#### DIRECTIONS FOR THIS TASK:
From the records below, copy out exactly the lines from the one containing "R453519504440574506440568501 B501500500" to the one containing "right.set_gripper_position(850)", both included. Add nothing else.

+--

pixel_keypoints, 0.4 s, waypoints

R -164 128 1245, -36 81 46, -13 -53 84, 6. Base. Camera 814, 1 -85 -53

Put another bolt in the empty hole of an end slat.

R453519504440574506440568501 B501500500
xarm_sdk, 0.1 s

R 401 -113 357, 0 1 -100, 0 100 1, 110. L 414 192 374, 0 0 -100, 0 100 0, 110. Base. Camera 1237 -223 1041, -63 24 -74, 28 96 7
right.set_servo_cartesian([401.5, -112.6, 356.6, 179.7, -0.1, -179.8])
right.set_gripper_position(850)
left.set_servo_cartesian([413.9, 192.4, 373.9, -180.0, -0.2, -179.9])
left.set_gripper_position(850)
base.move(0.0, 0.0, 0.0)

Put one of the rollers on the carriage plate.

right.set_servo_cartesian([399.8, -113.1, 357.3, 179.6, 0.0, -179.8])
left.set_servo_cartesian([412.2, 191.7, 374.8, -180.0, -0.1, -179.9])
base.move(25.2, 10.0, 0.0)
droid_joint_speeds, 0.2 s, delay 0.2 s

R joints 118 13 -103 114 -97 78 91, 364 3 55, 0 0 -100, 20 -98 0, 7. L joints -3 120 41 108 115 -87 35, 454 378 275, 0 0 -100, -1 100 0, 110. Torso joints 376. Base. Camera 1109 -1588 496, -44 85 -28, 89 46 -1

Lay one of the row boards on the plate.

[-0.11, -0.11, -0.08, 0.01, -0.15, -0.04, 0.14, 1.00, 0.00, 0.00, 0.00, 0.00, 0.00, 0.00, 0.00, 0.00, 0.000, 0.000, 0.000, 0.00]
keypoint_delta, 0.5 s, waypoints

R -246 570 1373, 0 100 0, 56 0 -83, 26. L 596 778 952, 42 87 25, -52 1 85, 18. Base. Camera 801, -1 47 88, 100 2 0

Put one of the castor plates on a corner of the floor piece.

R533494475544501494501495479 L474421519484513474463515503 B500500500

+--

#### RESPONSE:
R453519504440574506440568501 B501500500
xarm_sdk, 0.1 s

R 401 -113 357, 0 1 -100, 0 100 1, 110. L 414 192 374, 0 0 -100, 0 100 0, 110. Base. Camera 1237 -223 1041, -63 24 -74, 28 96 7
right.set_servo_cartesian([401.5, -112.6, 356.6, 179.7, -0.1, -179.8])
right.set_gripper_position(850)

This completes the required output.